Buying or Selling a Home/Cap Gains on sale of second home
When I sell my Woodhaven, NY house, which is not my primary residence (I live in VA) and I never lived there more than a year since one year in 1978, will I have to include my net sale profit of this property as income for the tax year when it comes to figuring Capital Gains?
As a retired and 100% disabled 68 year old caring for both elderly disabled parents in my home here in Virginia, my wife and I fall into the lowest two tax brackets. If the net sale profit is added, then my tax bracket shoots way up. Does the net sale profit get added as income for the tax year?
Sorry for the delay in answering your question.
Your question is more in the category for a Certified Public Account. Check the All Experts site for such an expert.
I will give you some basic information per IRS rules in the links below, but I am not an expert in this department and my comments are NOT intended as advice for you. Please consult an accountant for accurate, up-to-date information and advice.
My understanding is that the only amount excluded from tax on the gain (profit) of a home sale ($250,000 for a single person, and $500,000 for a married couple) is for a PRIMARY RESIDENCE only.
How your second home was and/or is being used will determine what an accountant will advise you to claim and/or report on your tax return.
Has your Woodhaven, NY home ever been RENTED? If so, and it is now classified as rental property, hopefully you will have all your prior records for depreciation on your initial investment and any capital improvements added over the years.
Capital improvements, generally, are improvements that add value to a home and have a life expectancy of over one year (i.e., a new roof or HVAC system).

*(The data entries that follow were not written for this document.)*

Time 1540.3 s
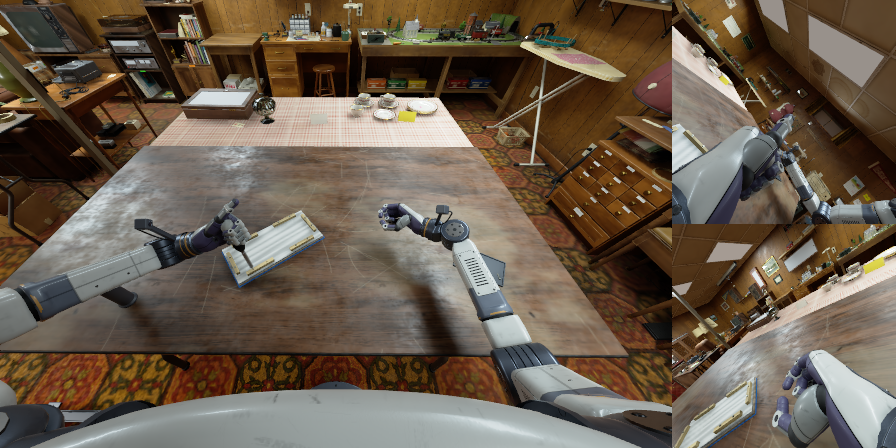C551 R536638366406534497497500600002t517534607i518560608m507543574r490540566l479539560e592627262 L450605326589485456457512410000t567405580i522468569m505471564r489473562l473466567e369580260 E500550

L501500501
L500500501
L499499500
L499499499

If this home is being rented, you can add to your original basis (cost) any capital improvements added over the years while it was being rented. (It can get more complicated if a property was used personally for a while, and then rented out.)

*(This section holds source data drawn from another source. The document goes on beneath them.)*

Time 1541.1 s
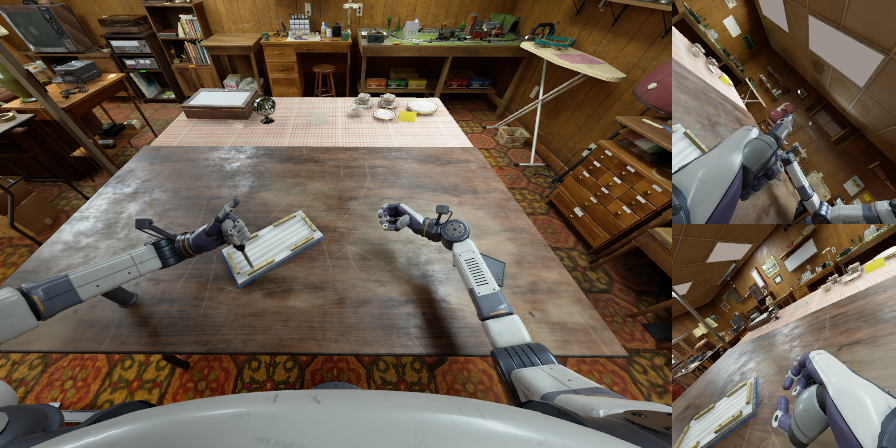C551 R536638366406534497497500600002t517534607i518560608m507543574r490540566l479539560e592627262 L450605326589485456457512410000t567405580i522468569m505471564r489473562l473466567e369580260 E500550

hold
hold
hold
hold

Capital improvements are added to the ORIGINAL BASIS (cost) of a property to arrive at an ADJUSTED BASIS. Here is a link to IRS Publication 532 explaining capital improvements and the sale of a home: http://www.irs.gov/pub/irs-pdf/p523.pdf
The depreciation claimed on a rental home (and also the depreciation claimed on any capital improvements added over the years for a rental home), will have to be recaptured and added back to the adjusted basis, with any fix-up expenses (as defined by IRS) being added back in.
Here are two links I found on the IRS site relating to the sale of a SECOND HOME AND RENTAL AND VACATION HOMES:
Here is a link on Publication 527 referred to in the first link above:
Publication 544 also has useful information you may want to read (pay particular attention to the section on Capital Assets):
As you will see from some of the information available on the IRS site, this can be an extremely-complicated process, and I strongly recommend that you contact an accountant for advice, preferably a Certified Public Accountant.

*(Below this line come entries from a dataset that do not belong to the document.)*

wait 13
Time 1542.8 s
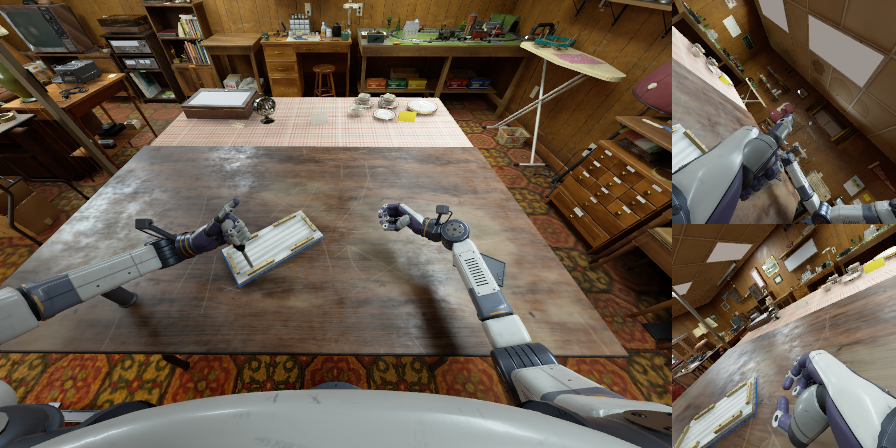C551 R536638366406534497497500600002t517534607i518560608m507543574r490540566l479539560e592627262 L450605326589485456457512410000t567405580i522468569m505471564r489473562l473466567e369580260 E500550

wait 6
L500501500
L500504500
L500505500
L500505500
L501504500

Below is an over-simplification of how I understand the process (again, not to be construed as accounting advice):
1. Capital improvements are added to your original basis (cost) of what you paid for this home – to arrive at your adjusted basis.
2. For RENTAL and INVESTMENT property, depreciation claimed over the years (on your original investment price and also any capital improvements added over the years) is recaptured, or added back to your original basis.
An accountant will be able to give you specific details on all you need to report, along with any fix-up expenses to sell, which are a deduction from your adjusted basis.
3. For a PRIMARY RESIDENCE, capital improvements can generally be added to your original basis to arrive at your adjusted basis, but NO DEDUCTION is allowed for depreciation.
4. For a second home used by an owner for personal use (and not rented out), from what I have read in the links above, a loss is not allowed.
5. The difference in your adjusted basis and your sales price is your profit -- or loss -- over the years.
6. On RENTAL property sales, if you have a profit the gain is reported, and any loss can be deducted.
7. On your PRINCIPAL RESIDENCE, If you have a profit, AS LONG AS the profit (NOT the sales price, see the next paragraph below) is within the IRS allowable exclusion amount for your filing status (married, widowed, or single), you should not owe any tax related to the sale. Any profit above the exclusion amount would be taxable.
Many people think the exclusion amount is the sales price; not so: The exclusion amount for your filing status is the amount of PROFIT that can be excluded from tax on the sale of a principal residence…and your profit is the difference in your adjusted basis and your sales price.
I hope the above is helpful. Feel free to write again if you have additional questions I might be able to help with.